無駄な自信


盛大に見送られClub Russoを辞めたのは、つい1週間前の話だ。お客様から頂いた花束やプレゼントは開ける事なく部屋の隅に置いたまま…


ニート初日は気が済むまで眠った。そして今まで出来なかったことの一つ、一樹と堂々と手を繋いで街中をデートした。


「引越しは3月の10日だよな?」

『うん』

「ようやく、美咲と一緒に暮らせるんだな」


一樹は横で満面の笑みを浮かべながら、両手を伸ばし天井に掲げた。つい最近までキャバ嬢だった私に何も不満を言わずに横で見守っていてくれた一樹。

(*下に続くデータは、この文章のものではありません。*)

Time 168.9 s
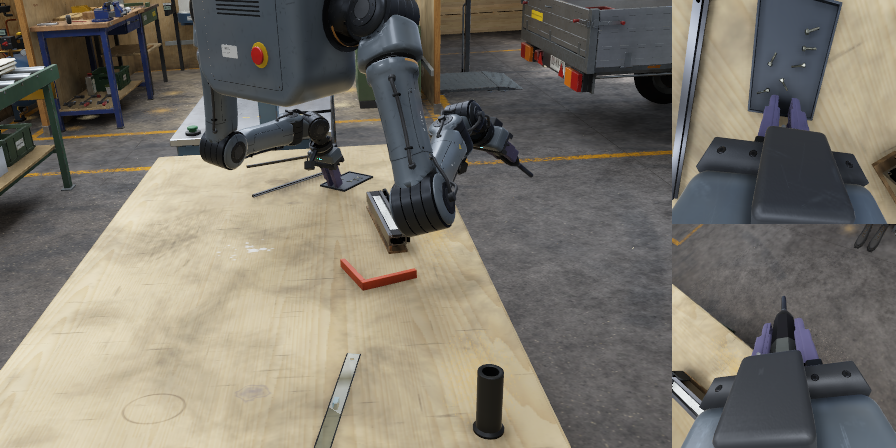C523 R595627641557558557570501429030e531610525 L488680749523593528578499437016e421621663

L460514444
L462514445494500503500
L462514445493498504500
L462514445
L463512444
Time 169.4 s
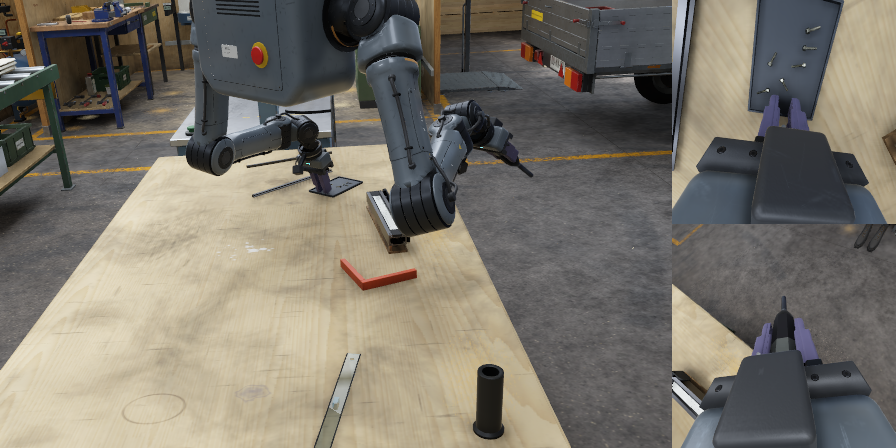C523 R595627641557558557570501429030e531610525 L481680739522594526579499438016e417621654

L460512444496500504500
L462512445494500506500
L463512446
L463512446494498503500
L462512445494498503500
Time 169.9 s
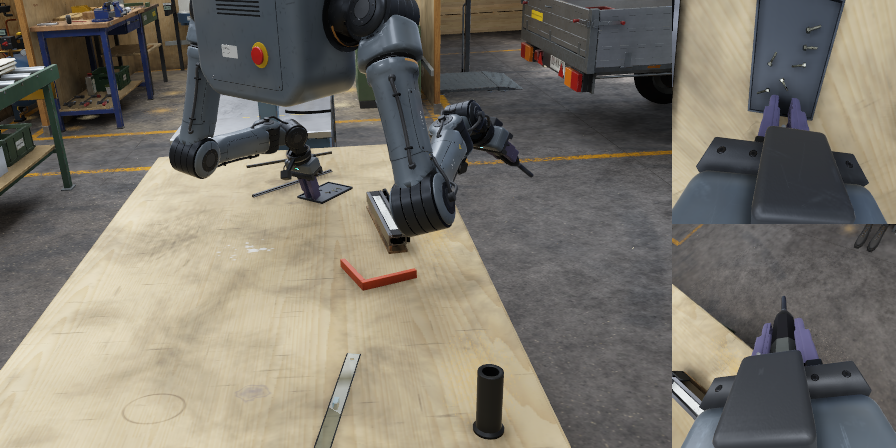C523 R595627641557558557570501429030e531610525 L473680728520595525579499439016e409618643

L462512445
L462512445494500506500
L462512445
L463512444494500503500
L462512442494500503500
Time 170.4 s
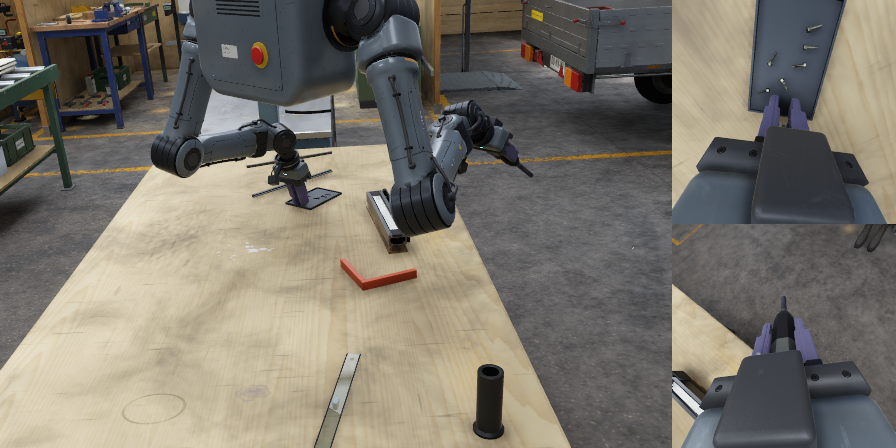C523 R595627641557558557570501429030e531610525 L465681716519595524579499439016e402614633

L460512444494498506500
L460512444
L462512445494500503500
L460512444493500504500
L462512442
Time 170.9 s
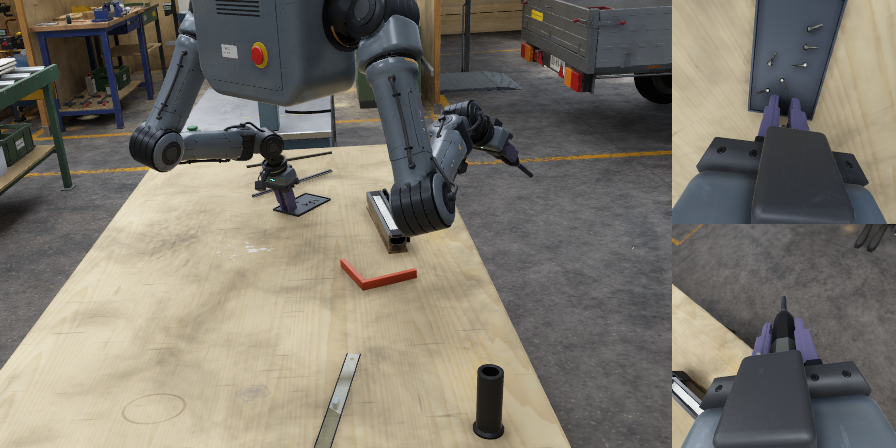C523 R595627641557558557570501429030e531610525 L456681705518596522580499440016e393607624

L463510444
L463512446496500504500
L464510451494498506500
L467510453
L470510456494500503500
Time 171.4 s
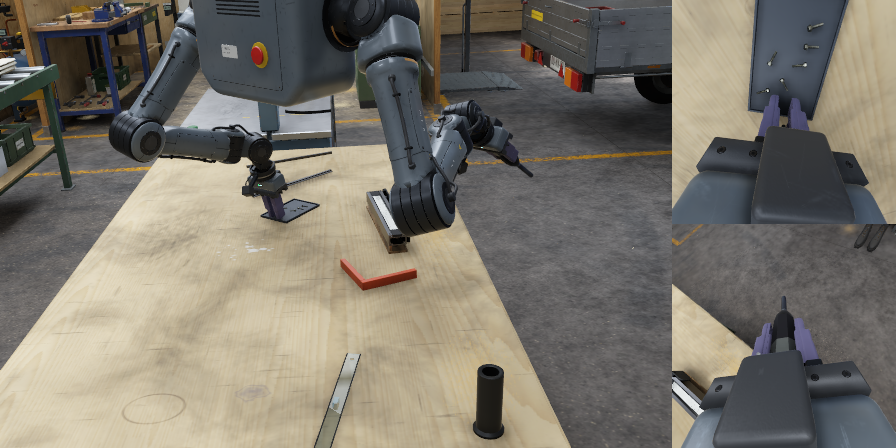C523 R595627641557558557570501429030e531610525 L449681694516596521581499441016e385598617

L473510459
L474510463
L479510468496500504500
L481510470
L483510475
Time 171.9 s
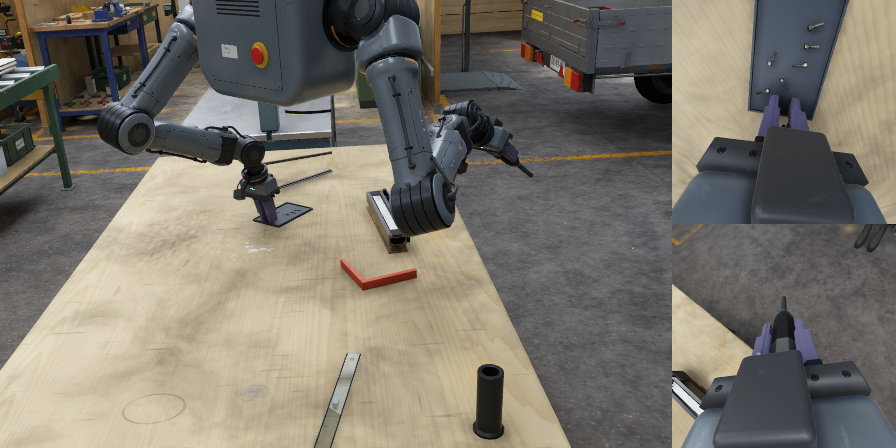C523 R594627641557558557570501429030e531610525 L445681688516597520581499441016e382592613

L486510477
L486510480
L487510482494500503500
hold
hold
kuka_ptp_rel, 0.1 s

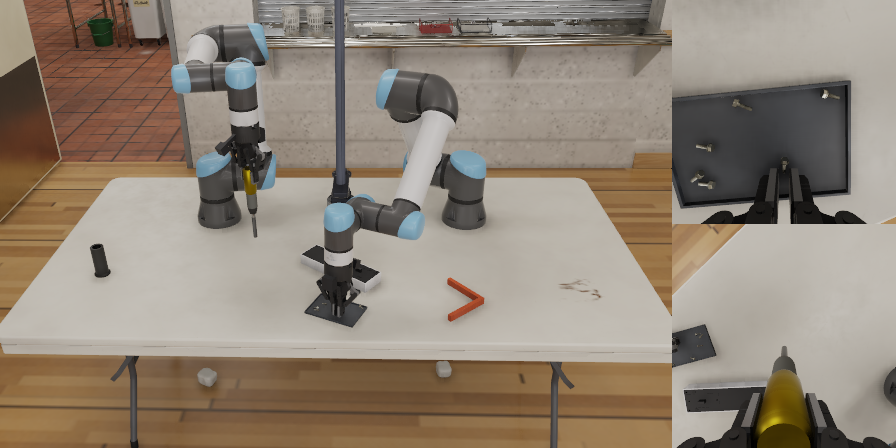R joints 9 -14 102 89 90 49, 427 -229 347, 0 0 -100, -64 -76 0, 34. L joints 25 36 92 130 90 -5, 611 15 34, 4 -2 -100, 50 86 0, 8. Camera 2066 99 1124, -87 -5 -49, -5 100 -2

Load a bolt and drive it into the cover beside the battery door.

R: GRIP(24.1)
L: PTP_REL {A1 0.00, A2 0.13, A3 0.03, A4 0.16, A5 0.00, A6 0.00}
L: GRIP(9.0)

今は、この先の仕事のこと生活を考えると不安は耐えないけど…気持ちは前を向いていた。


『家事は絶対分担ね!あたしご飯は作るけど掃除はしたくない』

「はいはい。それくらい分かってる~分担してやれば良いじゃん」

『楽しみだね!』

「おう」


『ねぇ…仕事の件なんだけどさ』

つい、ポロリと口から零れた不安の言葉。


「どうした?」

『いや、あっちに戻ってちゃんと仕事見つかるのかなって』

「あぁ…だよな。

けど簿記の資格とか持ってるし、パソコンの資格もあるだろ?」

『うん』


私は水商売と平行して、21歳~23歳までの間資格の勉強をしていた。

いつかは“水商売を辞める”それを見越していたからかもしれない。


って言っても、日商簿記2級を取ったのはかれこれ2年も前の話で…ほぼほぼ忘れたけどね。


「ごめんな…俺がちゃんと美咲を養ってやりたいんだけど、

今はそれが出来なくて」


一樹は伏し目になりながら、その言葉を呟くものだから…部屋の空気は少しだけ重くなった。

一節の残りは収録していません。